Pace, guerra, omofobia, una ricerca per capire cosa ne pensano i giovani

L'indagine commissionata dal Forum trentino per la pace ha raccolto l'opinione di 1000 studenti

Pace, guerra, omofobia, una ricerca per capire cosa ne pensano i giovani

In allegato il report completo della ricerca "Diritti alla pace"

Pace, guerra, omofobia, una ricerca per capire cosa ne pensano i giovani

​​​Oggi pomeriggio nella Sala dell'Aurora di Palazzo Trentini a Trento, sono stati presentati i risultati della ricerca Diritti alla pace che indaga rappresentazioni e percezioni di un campione di oltre 1.000 studenti attorno al tema del rapporto con l'altro.

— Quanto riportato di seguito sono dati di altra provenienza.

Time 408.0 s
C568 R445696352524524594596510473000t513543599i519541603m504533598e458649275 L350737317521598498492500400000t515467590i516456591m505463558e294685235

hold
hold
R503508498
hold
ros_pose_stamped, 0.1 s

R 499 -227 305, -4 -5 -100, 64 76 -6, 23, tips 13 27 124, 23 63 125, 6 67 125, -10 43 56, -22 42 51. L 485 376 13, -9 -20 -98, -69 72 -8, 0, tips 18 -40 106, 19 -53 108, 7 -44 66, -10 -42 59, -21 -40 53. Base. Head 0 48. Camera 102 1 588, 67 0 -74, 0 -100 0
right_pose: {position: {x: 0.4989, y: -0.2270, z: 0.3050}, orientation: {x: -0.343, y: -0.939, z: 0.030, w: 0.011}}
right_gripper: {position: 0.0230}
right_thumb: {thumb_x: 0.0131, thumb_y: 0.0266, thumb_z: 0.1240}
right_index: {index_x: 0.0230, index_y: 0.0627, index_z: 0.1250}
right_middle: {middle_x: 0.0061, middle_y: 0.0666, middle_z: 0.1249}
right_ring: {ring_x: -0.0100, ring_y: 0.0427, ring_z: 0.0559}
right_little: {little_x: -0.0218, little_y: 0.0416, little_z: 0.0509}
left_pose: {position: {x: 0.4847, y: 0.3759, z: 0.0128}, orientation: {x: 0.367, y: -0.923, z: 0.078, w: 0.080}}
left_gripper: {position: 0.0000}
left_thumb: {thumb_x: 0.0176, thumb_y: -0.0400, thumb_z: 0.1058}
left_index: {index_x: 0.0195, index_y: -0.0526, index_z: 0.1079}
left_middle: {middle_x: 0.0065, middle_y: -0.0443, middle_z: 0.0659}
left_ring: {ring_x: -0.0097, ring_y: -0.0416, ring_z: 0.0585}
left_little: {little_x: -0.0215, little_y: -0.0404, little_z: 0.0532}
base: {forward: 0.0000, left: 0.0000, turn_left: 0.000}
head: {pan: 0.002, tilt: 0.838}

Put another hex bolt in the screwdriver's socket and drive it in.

Il Presidente del Consiglio, Bruno Dorigatti, introducendo l'incontro, ha ricordato che il Forum per la Pace, che ha commissionato la ricerca, nacque 24 anni fa, il 6 giugno del 1991, con il consenso di tutte le forze politiche, tranne l'allora Msi. I temi, pace, lotta alle discriminazioni razziali e sessuali, tolleranza e accoglienza degli stranieri, ha affermato Dorigatti, sono ancora attuali. Anzi, oggi, di fronte alle gravi tensioni internazionali e all'immigrazione sono di ancor più scottante attualità. Non solo, ha sottolineato il Presidente, lo sforzo del Forum di essere presente sul territorio è particolarmente importante perché è proprio nelle realtà territoriali che i diritti trovano maggiori resistenze. Alla presentazione hanno partecipato il Presidente del Forum, Massimiliano Pilati, la vicepresidente Violetta Plotegher, l'assessora Sara Ferrari e il consigliere Mattia Civico.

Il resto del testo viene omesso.